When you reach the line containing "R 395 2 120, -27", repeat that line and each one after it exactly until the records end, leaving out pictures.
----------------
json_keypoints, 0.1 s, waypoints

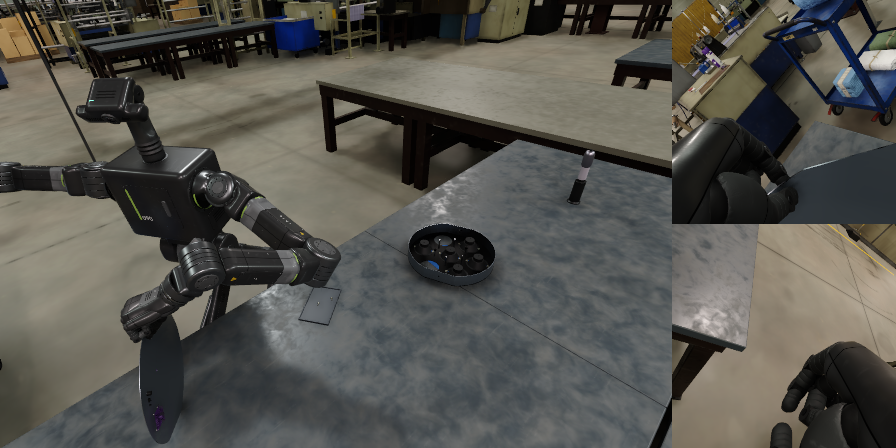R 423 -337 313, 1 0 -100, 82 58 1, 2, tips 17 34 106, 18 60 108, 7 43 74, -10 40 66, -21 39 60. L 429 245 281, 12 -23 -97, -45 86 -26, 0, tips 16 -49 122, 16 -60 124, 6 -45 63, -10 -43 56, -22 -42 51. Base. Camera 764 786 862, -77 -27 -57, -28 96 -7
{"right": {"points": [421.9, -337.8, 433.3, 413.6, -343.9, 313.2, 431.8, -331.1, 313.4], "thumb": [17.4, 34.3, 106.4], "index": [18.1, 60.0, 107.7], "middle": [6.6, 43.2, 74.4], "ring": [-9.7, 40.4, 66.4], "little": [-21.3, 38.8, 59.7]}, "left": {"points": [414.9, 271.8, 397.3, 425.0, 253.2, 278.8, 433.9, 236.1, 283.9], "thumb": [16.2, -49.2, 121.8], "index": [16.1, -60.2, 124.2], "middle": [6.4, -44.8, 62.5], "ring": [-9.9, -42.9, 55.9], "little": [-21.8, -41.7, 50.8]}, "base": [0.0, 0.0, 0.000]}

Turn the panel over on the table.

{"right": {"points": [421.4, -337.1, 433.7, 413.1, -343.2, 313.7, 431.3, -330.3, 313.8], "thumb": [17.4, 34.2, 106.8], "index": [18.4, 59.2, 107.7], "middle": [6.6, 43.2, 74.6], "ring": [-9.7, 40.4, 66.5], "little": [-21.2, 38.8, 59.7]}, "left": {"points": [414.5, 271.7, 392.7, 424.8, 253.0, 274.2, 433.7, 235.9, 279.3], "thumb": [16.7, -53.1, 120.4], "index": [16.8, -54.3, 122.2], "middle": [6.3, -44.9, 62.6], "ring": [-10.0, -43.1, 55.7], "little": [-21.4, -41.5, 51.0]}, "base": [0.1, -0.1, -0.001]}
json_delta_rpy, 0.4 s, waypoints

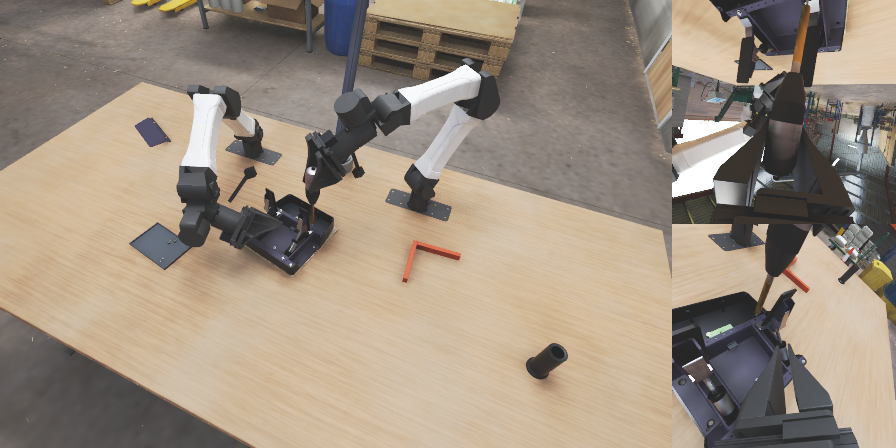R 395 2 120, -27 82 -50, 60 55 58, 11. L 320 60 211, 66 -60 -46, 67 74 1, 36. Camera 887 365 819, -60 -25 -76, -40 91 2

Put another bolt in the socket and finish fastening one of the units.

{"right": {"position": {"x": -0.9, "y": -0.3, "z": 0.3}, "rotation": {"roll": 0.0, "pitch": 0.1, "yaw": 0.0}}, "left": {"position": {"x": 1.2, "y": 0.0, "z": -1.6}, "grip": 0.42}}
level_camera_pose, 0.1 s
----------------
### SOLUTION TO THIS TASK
R 395 2 120, -27 82 -50, 60 55 58, 11. L 320 60 211, 66 -60 -46, 67 74 1, 36. Camera 887 365 819, -60 -25 -76, -40 91 2

Put another bolt in the socket and finish fastening one of the units.

{"right": {"position": {"x": -0.9, "y": -0.3, "z": 0.3}, "rotation": {"roll": 0.0, "pitch": 0.1, "yaw": 0.0}}, "left": {"position": {"x": 1.2, "y": 0.0, "z": -1.6}, "grip": 0.42}}
level_camera_pose, 0.1 s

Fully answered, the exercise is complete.